The concept of *function* is one of the most important in mathematics. However, its history is relatively short. M. Kline credits [Kline, p. 338] Galileo (1564-1642) with the first statements of dependency of one quantity on another, e.g., "The times of descent along inclined planes of the same height, but of different slopes, are to each other as the lengths of these slopes." In a 1673 manuscript Leibniz used the word "function" to mean any quantity varying from point to point of a curve, like the length of the tangent or the normal. The curve itself was said to be given by an equation. But in 1714, he already used the word "function" to mean quantities that depend on a variable.

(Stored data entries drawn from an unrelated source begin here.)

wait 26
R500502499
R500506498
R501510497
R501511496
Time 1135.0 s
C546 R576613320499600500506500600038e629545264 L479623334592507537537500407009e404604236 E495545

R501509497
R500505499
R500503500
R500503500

The notation f(x) was introduced by Euler in 1734. Still, in the 1930s, a well known Russian mathematician N. Luzin wrote:

The function concept is one of the most fundamental concepts of modern mathematics. It did not arise suddenly. It arose more than two hundred years ago out of the famous debate on the vibrating string and underwent profound changes in the very course of that heated polemic. From that time on this concept has deepened and evolved continuously, and this twin process continues to this very day. That is why no single formal definition can include the full content of the function concept. This content can be understood only by a study of the main lines of the development that is extremely closely linked with the development of science in general and of mathematical physics in particular.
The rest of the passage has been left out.